La taberna de Zaragoza que triunfa y no es apta si te gusta la comida ‘bien hecha’
Un pequeño restaurante del centro de Zaragoza se ha hecho famoso por una propuesta poco habitual: platos crudos, marinados o con mínima cocción que han conquistado a muchos clientes.
En una ciudad donde la cocina tradicional sigue teniendo mucho peso, hay restaurantes que apuestan por romper las reglas. Uno de ellos es Crudo Taberna Gastronómica, un pequeño local del centro de Zaragoza que se ha convertido en una referencia para quienes disfrutan de una cocina diferente. Y es que aquí la mayoría de los platos se sirven… crudos o apenas cocinados.

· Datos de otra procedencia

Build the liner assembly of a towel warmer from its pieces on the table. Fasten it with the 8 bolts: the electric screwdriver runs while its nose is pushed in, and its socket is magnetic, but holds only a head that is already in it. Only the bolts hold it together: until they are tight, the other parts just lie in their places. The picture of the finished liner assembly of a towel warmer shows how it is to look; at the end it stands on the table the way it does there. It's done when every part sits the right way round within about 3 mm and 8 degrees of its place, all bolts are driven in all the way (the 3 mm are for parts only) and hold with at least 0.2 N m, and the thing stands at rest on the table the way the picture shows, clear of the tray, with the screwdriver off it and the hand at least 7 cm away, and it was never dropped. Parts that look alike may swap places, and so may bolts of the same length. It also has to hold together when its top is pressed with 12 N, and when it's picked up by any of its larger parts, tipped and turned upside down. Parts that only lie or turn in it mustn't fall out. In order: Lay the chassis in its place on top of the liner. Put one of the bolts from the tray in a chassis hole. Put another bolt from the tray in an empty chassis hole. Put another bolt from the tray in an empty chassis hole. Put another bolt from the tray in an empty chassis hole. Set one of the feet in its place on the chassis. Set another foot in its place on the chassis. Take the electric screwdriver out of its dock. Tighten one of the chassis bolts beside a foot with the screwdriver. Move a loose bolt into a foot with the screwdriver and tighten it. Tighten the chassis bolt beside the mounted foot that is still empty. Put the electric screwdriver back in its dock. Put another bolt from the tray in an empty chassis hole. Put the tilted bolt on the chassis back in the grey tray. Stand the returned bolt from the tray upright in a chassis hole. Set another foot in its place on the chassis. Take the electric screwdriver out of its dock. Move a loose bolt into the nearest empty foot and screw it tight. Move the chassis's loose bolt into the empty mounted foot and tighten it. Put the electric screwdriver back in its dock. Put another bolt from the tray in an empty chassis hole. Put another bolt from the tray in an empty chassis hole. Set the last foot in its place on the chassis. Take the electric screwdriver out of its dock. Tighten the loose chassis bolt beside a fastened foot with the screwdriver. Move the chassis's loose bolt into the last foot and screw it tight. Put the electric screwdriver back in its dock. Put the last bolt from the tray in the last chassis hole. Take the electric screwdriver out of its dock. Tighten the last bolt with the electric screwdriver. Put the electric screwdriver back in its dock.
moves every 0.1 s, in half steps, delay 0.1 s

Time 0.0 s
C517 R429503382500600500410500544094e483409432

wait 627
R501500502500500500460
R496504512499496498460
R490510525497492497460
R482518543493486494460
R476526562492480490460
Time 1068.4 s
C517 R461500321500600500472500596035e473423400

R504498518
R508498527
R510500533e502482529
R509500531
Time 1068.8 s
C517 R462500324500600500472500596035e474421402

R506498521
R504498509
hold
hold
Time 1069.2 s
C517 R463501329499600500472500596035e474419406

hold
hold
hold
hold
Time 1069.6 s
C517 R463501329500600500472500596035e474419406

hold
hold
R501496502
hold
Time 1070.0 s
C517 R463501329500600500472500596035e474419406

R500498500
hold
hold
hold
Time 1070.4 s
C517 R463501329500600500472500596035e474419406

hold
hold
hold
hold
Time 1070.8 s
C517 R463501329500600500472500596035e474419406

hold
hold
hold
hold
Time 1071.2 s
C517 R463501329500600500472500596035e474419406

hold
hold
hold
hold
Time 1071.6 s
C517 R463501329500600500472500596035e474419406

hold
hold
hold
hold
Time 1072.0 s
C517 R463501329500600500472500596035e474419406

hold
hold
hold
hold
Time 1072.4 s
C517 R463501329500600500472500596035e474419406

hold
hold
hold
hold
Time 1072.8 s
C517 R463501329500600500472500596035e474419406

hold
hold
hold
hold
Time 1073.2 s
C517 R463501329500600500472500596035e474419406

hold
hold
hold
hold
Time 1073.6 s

El restaurante, situado en la calle Doctor Cerrada, se define como una taberna gastronómica informal que apuesta por una cocina basada en productos crudos, marinados o con cocciones muy ligeras, algo poco habitual en la escena gastronómica local.
Una cocina donde el producto manda
El proyecto nació en 2016 impulsado por un grupo de apasionados de la gastronomía que querían crear un espacio donde comer y beber bien en un ambiente distendido.
Su filosofía parte de una base clara: la cocina tradicional aprendida en casa, pero reinterpretada con influencias internacionales. Sobre esa base construyen una carta que cambia con frecuencia y que mezcla inspiraciones japonesas, mediterráneas o latinoamericanas.
En ese planteamiento culinario los protagonistas son los tartares, los ceviches, los carpaccios o los tatakis, elaboraciones donde el producto se trabaja prácticamente en crudo.
Entre los platos más habituales aparecen propuestas como steak tartar de lomo de vaca, ceviche de corvina, chirashi de salmón o sardina ahumada con encurtidos, junto a otras tapas y raciones pensadas para compartir.
No todo es crudo
Aunque el nombre del restaurante pueda llevar a pensar lo contrario, el local también ofrece algunas elaboraciones cocinadas, como papada a baja temperatura, tacos de cochinita pibil o canelones de carne estofada.
Este equilibrio permite atraer tanto a quienes buscan sabores más arriesgados como a quienes prefieren platos más tradicionales dentro de la carta.
Reconocimiento gastronómico
El restaurante ha conseguido hacerse un hueco en la escena gastronómica zaragozana gracias a su propuesta distinta. De hecho, cuenta con el reconocimiento Bib Gourmand de la Guía Michelin, una distinción que destaca establecimientos con buena cocina a precios moderados.
Además, diferentes guías y críticas gastronómicas destacan su concepto como una alternativa diferente dentro de la restauración de Zaragoza, especialmente para quienes buscan sabores internacionales y técnicas de cocina contemporánea.
Un pequeño local con mucha personalidad
Crudo es también un ejemplo de cómo un restaurante pequeño puede convertirse en un destino gastronómico. Su cocina funciona en un espacio reducido donde apenas trabajan dos personas, pero desde allí elaboran una carta que cambia con frecuencia y que busca sorprender al cliente.
El ambiente es informal, cercano y con una importante presencia del vino, con una carta que reúne numerosas referencias para acompañar los platos.
Para quienes buscan algo distinto
En una ciudad donde el ternasco, las migas o los guisos tradicionales siguen marcando la identidad culinaria, propuestas como Crudo demuestran que también hay espacio para una cocina más contemporánea y atrevida.
Eso sí: si eres de los que solo disfrutan de la carne o el pescado “bien hechos”, quizá este no sea tu sitio. Pero para quienes se atreven con sabores más directos y con el producto casi en estado puro, esta pequeña taberna del centro de Zaragoza se ha convertido en una de las experiencias gastronómicas más singulares de la ciudad.